为了自保,他不能再为这个不知悔改的蠢货出头了。
“郑大人,请你将他带走吧!”
郑典颔首,跟部属使了个眼色,两名官兵立即架起倪开锋,并给他上了手铐。
这一刻,倪开锋总算知道事态严重,他一脸忧愁,以往的嚣张跋扈已不复见。
看着他这可怜的模样,倪重德不禁难过心软。毕竟锋儿可说是自己养大的,那长久以来所培养的感情在一时之间还是难以割舍。
“郑大人,几时升堂开审?”他问。
“这事得问过上头。”
“上头?”他已是刑部尚书,那他上头的是……
郑典微顿,“不瞒大人,此事是太子殿下交办下来的。”
闻言,倪重德陡地一惊,“太子殿下?!”
文凤翔乃当今圣上的第十八个儿子,亦是封储之东宫太子,因天资聪颖、心繁国政,因此在皇帝特准之下,已上朝参政。
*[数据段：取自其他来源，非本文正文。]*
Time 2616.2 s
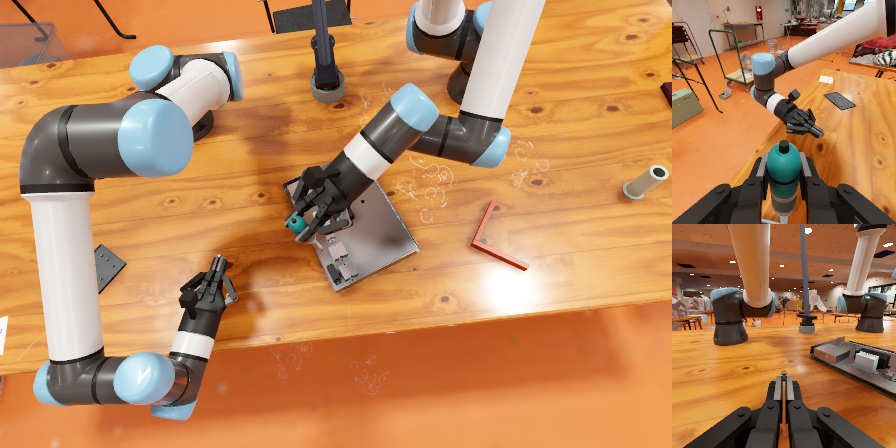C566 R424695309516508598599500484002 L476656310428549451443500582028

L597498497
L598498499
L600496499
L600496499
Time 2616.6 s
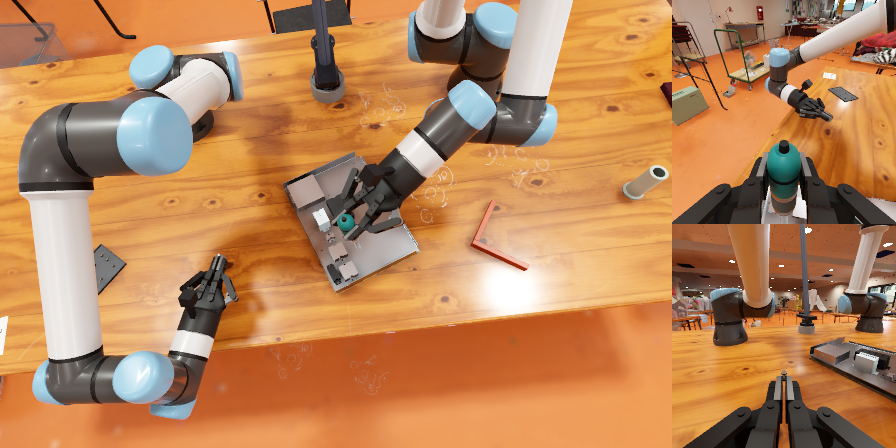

只是贵为东宫太子的他,为何插手这一般刑案?难道先前就是他透过相国大人点醒他的?
这真是令人难以相信,孙不凡不过是一介商贾,居然能结识太子?
看来,锋儿这回是真的捅了马蜂窝,难以脱身了。
“唉……”他慨然一叹,无可奈何。
火灾发生的第二天,孙不凡便开始进行整顿城南的计划。
他召集了各路的工匠及专业人士讨论开发城南的事宜,凭着过往的成功经验,他有条不紊的处理着所有繁琐之事。
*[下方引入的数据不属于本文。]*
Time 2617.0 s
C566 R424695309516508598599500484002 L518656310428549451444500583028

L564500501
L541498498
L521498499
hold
见他如此戮力以赴,又行事沉稳,再听了他对开发城南的想法及计划后,曾经对此有所疑虑的人都对他感到佩服,并愿意给予完全的信任及帮助。
于是,穆家面馆一带的旧店铺开始进行拆除。
拆建工程相当耗费人力及物料,因此,不只许多工匠及杂役有了工作,就连买卖物料的人都有了生意。
李牧跟周子宁原本因为同时喜欢穆熙春而互看不顺眼,如今却因为同时在孙不凡手底下学习而渐渐不再那么厌恶对方。
知道饕餮京城分馆终于开工,并预计一年后峻工,许多人都前来应征厨子、跑堂及掌柜的工作。
必须面对客人的工作,孙不凡聘用的都是男人;但洗碗打扫的工作,他则将名额全数留给女人,尤其是家境贫穷的寡妇跟孤女优先录用。
他每天在外奔走忙碌,四处拜访各路贤达,开拓人脉,回到李凤翔宅邸时,大抵都过了用膳时分。
看他没日没夜的忙,穆熙春才发现他真是个工作狂人。一忙起来,恐怕连自己姓什么都忘了。
怕他又闹胃疼,她每天中午都另外煮了他的分,然后替他送饭。
这日中午,她先为爹娘备了午膳之后,便出门前往城南。
城南穆家面馆旧址的对面空屋,是孙不凡的临时筹备处,他每天都在这里与各个工头开会并商讨进度。
穆熙春抵达时,正巧看见一名女子从筹备处走出来,她对那名女子一点都不陌生,因为她便是之前孙不凡受伤时,与柳朝曦一起来探望他的露儿。
为免与露儿照面,她先往旁边避开,待露儿离去后才出来。